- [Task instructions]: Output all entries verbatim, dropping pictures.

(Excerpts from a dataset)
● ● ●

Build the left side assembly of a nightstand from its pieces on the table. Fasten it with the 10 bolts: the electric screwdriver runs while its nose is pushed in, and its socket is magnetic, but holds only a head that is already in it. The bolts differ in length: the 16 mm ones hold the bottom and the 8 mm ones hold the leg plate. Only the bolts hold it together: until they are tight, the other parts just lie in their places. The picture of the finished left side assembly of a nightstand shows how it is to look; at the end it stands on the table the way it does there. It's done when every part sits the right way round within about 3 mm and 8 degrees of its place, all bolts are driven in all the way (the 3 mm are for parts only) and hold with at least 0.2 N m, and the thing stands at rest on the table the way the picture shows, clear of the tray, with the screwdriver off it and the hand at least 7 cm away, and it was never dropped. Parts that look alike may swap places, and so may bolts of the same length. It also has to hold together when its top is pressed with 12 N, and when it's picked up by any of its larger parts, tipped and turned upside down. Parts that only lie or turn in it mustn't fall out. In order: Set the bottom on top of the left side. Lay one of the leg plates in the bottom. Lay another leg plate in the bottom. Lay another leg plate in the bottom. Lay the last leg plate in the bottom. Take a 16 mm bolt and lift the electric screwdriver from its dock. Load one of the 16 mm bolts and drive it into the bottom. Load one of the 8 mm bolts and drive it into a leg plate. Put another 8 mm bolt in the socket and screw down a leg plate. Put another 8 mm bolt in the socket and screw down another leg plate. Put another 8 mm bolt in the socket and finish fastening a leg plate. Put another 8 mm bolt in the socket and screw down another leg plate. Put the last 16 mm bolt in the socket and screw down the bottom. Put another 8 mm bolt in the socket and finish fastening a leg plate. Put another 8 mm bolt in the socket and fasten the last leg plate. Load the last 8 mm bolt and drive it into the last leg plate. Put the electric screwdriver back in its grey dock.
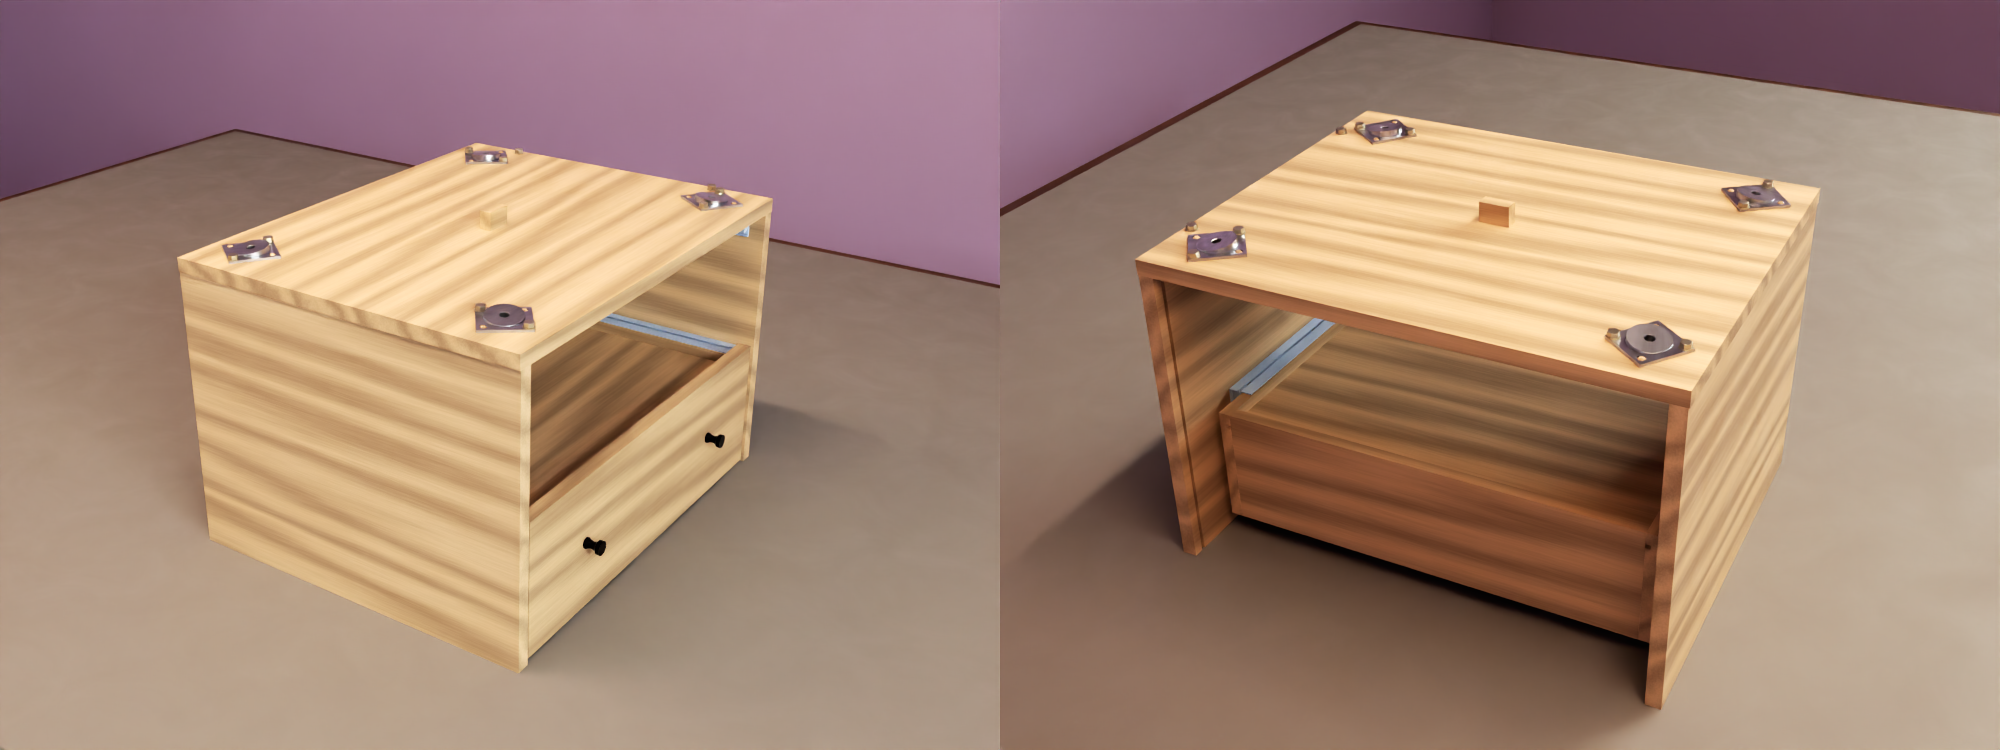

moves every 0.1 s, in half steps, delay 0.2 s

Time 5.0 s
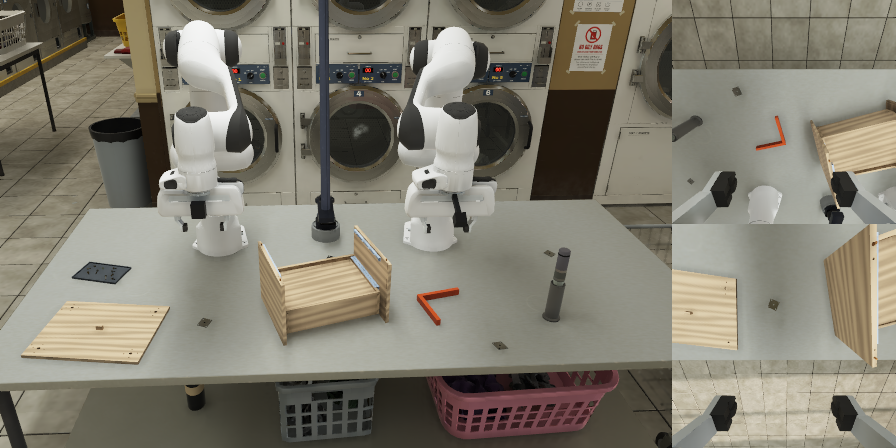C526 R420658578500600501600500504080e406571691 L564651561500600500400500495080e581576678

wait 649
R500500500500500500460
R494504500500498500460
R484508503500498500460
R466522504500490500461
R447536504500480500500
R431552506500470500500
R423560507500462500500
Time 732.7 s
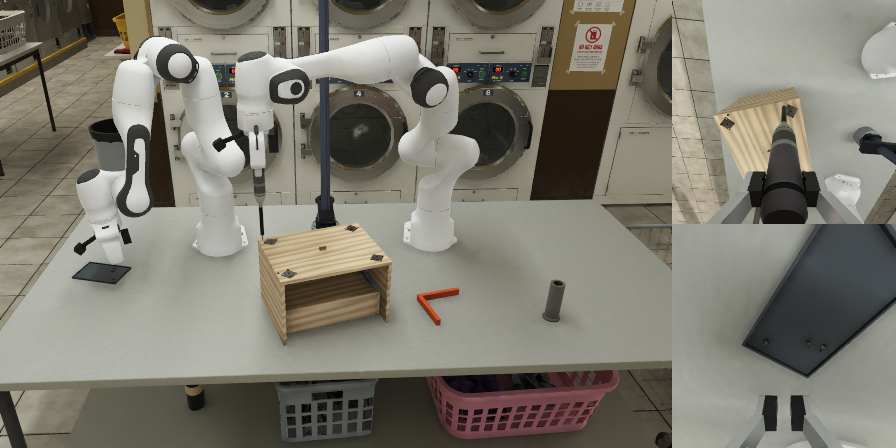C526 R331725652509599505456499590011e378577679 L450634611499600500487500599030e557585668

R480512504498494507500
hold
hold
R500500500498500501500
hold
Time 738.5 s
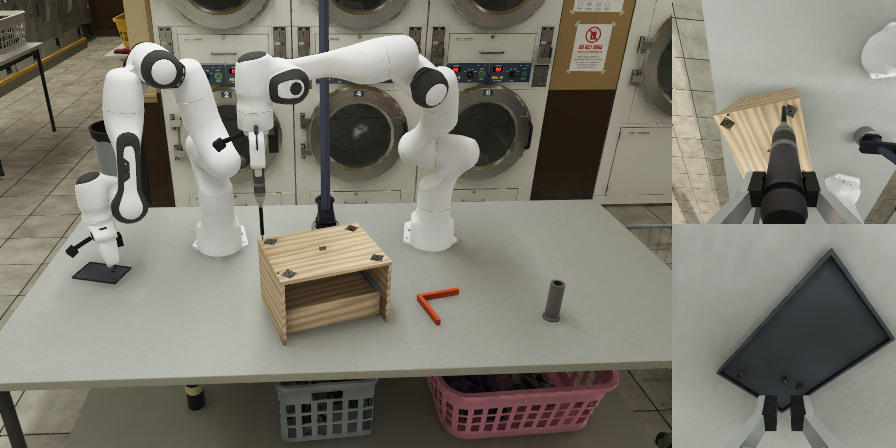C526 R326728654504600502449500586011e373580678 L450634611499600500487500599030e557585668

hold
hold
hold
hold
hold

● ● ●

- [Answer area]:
Build the left side assembly of a nightstand from its pieces on the table. Fasten it with the 10 bolts: the electric screwdriver runs while its nose is pushed in, and its socket is magnetic, but holds only a head that is already in it. The bolts differ in length: the 16 mm ones hold the bottom and the 8 mm ones hold the leg plate. Only the bolts hold it together: until they are tight, the other parts just lie in their places. The picture of the finished left side assembly of a nightstand shows how it is to look; at the end it stands on the table the way it does there. It's done when every part sits the right way round within about 3 mm and 8 degrees of its place, all bolts are driven in all the way (the 3 mm are for parts only) and hold with at least 0.2 N m, and the thing stands at rest on the table the way the picture shows, clear of the tray, with the screwdriver off it and the hand at least 7 cm away, and it was never dropped. Parts that look alike may swap places, and so may bolts of the same length. It also has to hold together when its top is pressed with 12 N, and when it's picked up by any of its larger parts, tipped and turned upside down. Parts that only lie or turn in it mustn't fall out. In order: Set the bottom on top of the left side. Lay one of the leg plates in the bottom. Lay another leg plate in the bottom. Lay another leg plate in the bottom. Lay the last leg plate in the bottom. Take a 16 mm bolt and lift the electric screwdriver from its dock. Load one of the 16 mm bolts and drive it into the bottom. Load one of the 8 mm bolts and drive it into a leg plate. Put another 8 mm bolt in the socket and screw down a leg plate. Put another 8 mm bolt in the socket and screw down another leg plate. Put another 8 mm bolt in the socket and finish fastening a leg plate. Put another 8 mm bolt in the socket and screw down another leg plate. Put the last 16 mm bolt in the socket and screw down the bottom. Put another 8 mm bolt in the socket and finish fastening a leg plate. Put another 8 mm bolt in the socket and fasten the last leg plate. Load the last 8 mm bolt and drive it into the last leg plate. Put the electric screwdriver back in its grey dock.

moves every 0.1 s, in half steps, delay 0.2 s

Time 5.0 s
C526 R420658578500600501600500504080e406571691 L564651561500600500400500495080e581576678

wait 649
R500500500500500500460
R494504500500498500460
R484508503500498500460
R466522504500490500461
R447536504500480500500
R431552506500470500500
R423560507500462500500
Time 732.7 s
C526 R331725652509599505456499590011e378577679 L450634611499600500487500599030e557585668

R480512504498494507500
hold
hold
R500500500498500501500
hold
Time 738.5 s
C526 R326728654504600502449500586011e373580678 L450634611499600500487500599030e557585668

hold
hold
hold
hold
hold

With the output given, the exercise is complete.